After graduating college (age 21) I worked the following jobs:
- Film Projection specialist at a movie theater
- Television writer at a children’s show
- Theater producer
- Art/Gymnastics teacher
- Bartender
- Collections agent
- Administrative assistant
It took me seven (7) career changes to get to what I wanted to do, which I didn’t figure out until I was 26ish. That’s averaging a more than job a year!
Here’s my thought on this: Quitting a job is depressing, irrational, and completely necessary
Fun lessons I learned:
1. ) Film Projectionist – If you’re doing a great job, no one notices. If you’re messing up you’re the fall-guy. Avoid these jobs like the plague
2.) Television writer – Easily the least-creative job I’ve ever done and after you calculate the number of hours you’ve worked, you’re making less than $5/hour.

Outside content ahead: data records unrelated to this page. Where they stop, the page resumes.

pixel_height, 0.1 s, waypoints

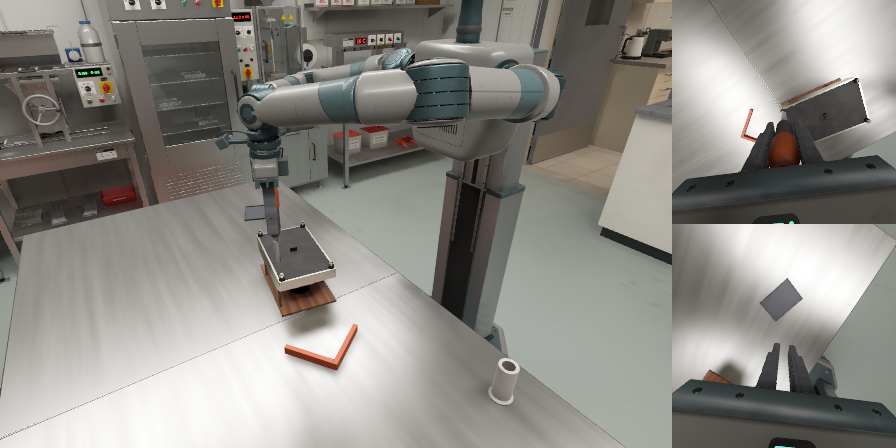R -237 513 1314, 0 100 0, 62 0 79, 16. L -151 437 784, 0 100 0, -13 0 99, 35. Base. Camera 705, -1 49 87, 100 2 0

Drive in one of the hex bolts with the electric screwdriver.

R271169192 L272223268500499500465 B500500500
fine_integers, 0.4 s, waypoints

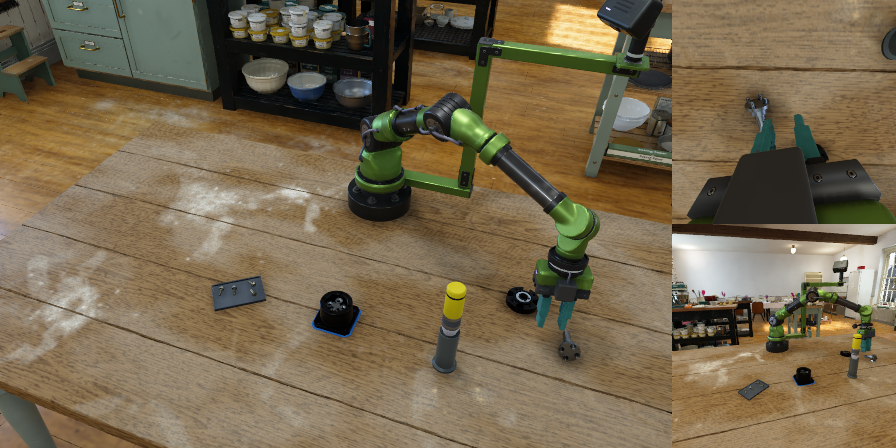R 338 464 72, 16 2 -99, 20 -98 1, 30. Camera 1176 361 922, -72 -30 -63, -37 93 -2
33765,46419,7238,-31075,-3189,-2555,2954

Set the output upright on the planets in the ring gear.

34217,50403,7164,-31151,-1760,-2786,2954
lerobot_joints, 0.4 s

3.) Theater Producer – As with most Not-for-Profits, raising money is 85% of the gig, 13% is managing personalities; 2% is producing art.
3.) Art/Gymnastics teacher – I learned almost all my conflict-management skills here. You’d be surprised how reasonable five-year-olds can be, versus their adult counterparts (especially parents)
4.) Bartender – The most boring job that exists. What I thought was a glamour gig for a young 20-something was really menial and stupid. If you have skills don’t do this.
5.) Collections agent (Revenue Management!)- If you run a small business, get good at collections. And it takes a lot to do it – cajoling, begging, demanding, threatening, etc.
6.) Administrative Assistant – If you’re sitting in meetings, meeting interesting people, and getting mentored this is great. If you’re running for coffee please quit ASAP.
Not-for-profits tend to be poorly run; corporate America has GREAT benefits but uninspiring that I think it’s…..intentionally so; and there are very few people in the any industry that really knows what their doing or how to manage people effectively. Working for corporations is a selfish world, people. It’s very often a selfish, short-sighted, incompetent world. Which is why I needed to keep quitting – I assumed that “no, no this isn’t how people really work. I’m just in a bad company/place/department/industry. I need to try something else…go where people are competent and like each other.” Grass was never greener.
Now, I don’t consider those gigs as a waste of time. I picked up valuable lessons all throughout. There are no detours in life – I carried a lot with me at DOM & TOM. Basically, don’t work with jerks, be respectful and humble enough to assign interesting projects to coworkers, and for the love of God don’t do boring.